@MrsTaytodarling (you need to change that user name!!!) Welcome. Don't worry about that mistake - it's inevitable that these things will happen from time to time. Unless you had a massive bowlful of it, I'm sure it won't be too bad.
@ShagMeRiggins - there are signs that the NHS are gradually recognising the benefits of a low carb (or at least a low sugar) WOE. But I'm shocked that she couldn't answer your cholesterol question though! Thank goodness for @StuntNun who is a complete
(sorry - no emoji for 'total expert')
@reeboIsMySpiritAnimal I hate it when that happens! And it's all too easy to do - with ageing eyes I often find it really difficult, if not impossible, to read the details on the back of the pack, and missing that oh-so-important decimal point is very easy to do. In the great scheme of things, especially with the rest of your day, I'm sure it will be fine
@Rayna37 - I know you're not far from target, but honestly you really shouldn't need a pre-race snack as your body will have more than sufficient fuel in its fat reserves. Have you read 'The Art and Science of Low Carbohydrate Performance'? If not, I really recommend it - it explains (through the authors own research and experiments) how even elite/endurance athletes have sufficient body fat to sustain their levels of exercise. But I hope the race goes (or went!) well for you!
@Nameusernameuser what a lovely mum you have!

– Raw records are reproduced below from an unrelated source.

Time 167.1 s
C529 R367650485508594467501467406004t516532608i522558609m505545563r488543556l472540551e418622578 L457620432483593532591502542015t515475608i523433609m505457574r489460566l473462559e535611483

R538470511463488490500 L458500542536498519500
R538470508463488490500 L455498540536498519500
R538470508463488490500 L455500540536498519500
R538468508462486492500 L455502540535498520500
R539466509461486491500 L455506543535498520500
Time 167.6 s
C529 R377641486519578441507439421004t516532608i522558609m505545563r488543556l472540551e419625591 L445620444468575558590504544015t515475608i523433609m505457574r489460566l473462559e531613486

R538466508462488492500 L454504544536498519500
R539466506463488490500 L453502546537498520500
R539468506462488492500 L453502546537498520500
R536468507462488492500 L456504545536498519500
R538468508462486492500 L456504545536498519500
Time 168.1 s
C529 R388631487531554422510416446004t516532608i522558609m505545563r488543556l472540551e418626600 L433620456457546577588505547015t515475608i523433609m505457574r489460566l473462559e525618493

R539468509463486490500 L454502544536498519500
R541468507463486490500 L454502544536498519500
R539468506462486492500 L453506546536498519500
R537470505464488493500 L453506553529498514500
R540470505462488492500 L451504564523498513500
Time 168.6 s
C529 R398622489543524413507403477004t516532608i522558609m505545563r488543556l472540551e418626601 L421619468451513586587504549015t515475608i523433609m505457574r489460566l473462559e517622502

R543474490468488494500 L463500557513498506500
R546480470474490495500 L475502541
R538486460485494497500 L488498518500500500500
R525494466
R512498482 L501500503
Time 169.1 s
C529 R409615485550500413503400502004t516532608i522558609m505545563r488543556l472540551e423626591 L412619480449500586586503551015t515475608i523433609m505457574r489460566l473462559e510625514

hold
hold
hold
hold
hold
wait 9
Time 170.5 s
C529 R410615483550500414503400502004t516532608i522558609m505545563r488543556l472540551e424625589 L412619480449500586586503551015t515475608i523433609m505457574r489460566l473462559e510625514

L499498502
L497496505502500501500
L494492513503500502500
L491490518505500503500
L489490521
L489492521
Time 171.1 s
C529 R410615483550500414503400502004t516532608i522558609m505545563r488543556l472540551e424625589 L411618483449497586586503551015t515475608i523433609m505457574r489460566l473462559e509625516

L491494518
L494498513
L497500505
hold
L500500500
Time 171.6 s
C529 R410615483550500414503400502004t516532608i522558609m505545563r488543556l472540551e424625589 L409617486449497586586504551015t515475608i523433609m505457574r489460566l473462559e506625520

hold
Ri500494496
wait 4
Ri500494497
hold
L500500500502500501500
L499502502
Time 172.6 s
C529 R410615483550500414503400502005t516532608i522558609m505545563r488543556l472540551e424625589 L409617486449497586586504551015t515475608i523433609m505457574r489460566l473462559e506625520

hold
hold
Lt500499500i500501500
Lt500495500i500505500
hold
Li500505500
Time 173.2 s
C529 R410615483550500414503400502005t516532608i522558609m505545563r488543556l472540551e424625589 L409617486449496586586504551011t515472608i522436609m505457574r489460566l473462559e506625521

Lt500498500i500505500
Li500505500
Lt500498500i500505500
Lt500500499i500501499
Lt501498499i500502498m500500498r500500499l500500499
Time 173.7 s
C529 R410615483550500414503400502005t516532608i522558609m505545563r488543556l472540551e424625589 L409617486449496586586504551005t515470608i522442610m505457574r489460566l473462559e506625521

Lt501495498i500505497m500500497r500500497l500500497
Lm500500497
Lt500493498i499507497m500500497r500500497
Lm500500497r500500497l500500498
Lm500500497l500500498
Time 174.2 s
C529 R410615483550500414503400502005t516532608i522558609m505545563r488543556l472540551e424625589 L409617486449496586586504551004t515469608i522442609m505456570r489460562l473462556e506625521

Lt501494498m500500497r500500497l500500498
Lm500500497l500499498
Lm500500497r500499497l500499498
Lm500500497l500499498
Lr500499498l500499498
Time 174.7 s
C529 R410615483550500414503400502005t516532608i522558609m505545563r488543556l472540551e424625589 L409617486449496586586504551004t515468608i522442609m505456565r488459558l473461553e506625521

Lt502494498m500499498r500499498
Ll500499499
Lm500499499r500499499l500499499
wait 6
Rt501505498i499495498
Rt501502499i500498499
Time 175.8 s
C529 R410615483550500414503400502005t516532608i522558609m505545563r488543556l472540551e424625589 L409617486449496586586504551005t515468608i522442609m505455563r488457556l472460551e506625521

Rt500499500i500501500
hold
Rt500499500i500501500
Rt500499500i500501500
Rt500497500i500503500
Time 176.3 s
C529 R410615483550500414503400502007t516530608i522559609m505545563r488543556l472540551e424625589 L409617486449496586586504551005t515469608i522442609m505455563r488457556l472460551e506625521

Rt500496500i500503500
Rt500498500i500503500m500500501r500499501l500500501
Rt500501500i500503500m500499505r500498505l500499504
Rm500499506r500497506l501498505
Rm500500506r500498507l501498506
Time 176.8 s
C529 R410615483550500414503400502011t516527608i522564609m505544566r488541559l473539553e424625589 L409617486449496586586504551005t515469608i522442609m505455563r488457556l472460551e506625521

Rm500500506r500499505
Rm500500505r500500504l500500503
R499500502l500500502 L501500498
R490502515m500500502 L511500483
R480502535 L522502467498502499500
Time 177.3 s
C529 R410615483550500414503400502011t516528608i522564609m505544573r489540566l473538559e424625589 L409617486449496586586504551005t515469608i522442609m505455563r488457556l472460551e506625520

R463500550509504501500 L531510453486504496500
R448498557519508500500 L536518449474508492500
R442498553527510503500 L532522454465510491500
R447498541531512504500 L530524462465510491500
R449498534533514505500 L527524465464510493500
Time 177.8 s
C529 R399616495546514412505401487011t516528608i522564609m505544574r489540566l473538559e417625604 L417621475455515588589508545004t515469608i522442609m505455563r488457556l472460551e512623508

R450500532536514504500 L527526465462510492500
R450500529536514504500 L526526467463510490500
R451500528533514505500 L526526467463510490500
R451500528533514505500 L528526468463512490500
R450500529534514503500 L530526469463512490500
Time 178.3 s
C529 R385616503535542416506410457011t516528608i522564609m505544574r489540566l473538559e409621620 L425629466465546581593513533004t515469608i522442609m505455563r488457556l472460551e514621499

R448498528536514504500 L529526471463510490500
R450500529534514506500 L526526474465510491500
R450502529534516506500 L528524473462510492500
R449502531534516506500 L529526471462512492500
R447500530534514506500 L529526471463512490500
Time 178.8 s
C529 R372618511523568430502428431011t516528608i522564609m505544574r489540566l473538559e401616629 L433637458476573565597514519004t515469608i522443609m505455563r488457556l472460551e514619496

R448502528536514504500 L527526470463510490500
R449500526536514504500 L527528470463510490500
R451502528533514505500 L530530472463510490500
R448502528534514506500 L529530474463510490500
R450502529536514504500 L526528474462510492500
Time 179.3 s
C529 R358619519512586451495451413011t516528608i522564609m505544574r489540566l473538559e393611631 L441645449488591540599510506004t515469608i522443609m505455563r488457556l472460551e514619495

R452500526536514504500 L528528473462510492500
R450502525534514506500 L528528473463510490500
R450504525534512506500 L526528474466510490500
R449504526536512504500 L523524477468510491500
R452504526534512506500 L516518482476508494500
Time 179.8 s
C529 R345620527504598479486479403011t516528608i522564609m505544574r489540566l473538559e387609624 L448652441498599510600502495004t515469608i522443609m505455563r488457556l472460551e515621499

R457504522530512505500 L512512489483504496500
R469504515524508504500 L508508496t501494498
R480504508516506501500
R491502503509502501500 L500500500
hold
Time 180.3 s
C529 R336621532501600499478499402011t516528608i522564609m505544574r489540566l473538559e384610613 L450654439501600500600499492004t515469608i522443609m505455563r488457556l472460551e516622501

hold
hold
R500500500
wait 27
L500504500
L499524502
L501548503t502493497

@Notlostjustexploring that sounds really tough
Good on you for hanging on though. Can you prepare a 'snack tray' for yourself - chunks of cheese, some cut up low carb sausage, olives - so you have something easy to hand? Re the veg - one of my favourite sides is tenderstem broccoli, roasted in the oven, with olive oil and sea salt. Sometimes I do it with a couple of sliced shallots, and/or some crushed chilli flakes. Takes 15-20 minutes in a hot oven. (You need to watch it because the florets can go from lovely and crispy/crunchy to charcoal very quickly!)
@chocolateavocado99
I can't do it now! But I start my training sessions (with my PT) after my warm-up with a 2 minute plank, so that's become - almost! - routine. We mix it up later in the session with hip-touch or reach-through or superman planks. Occasionally a walking plank, which is tough!
@18pagesfrontandback
Love the Lengthened Calves, High Forehead bootcamp. If that would add another 4 inches to my height I'd be delighted
Sorry about the insomnia - I had that both Monday and Tuesday. Both varieties. Fell asleep easily on Monday but then wide away from 2-4am. Tuesday just couldn't get to sleep till 2, then woke again at 4. I hate it. Being alcohol-free seems to exacerbate it for me, which isn't great 
@m0therofdragons Yay! Your perseverance has paid off! 
@venusandmars
I don't exercise to loose weight (I think that is a very tough thing to do) but to keep myself supple and moving
You're spot on with this. I was really shocked when I did the C25K and realised how few calories you burn running for half an hour - around 320 from memory - and it's so, so easy to eat or drink those calories back. Especially as there's also a psychological element here that doesn't help. "I've been to the gym so I deserve a treat" mentality really doesn't help! Plus, of course, more exercise means we can increase our hunger levels.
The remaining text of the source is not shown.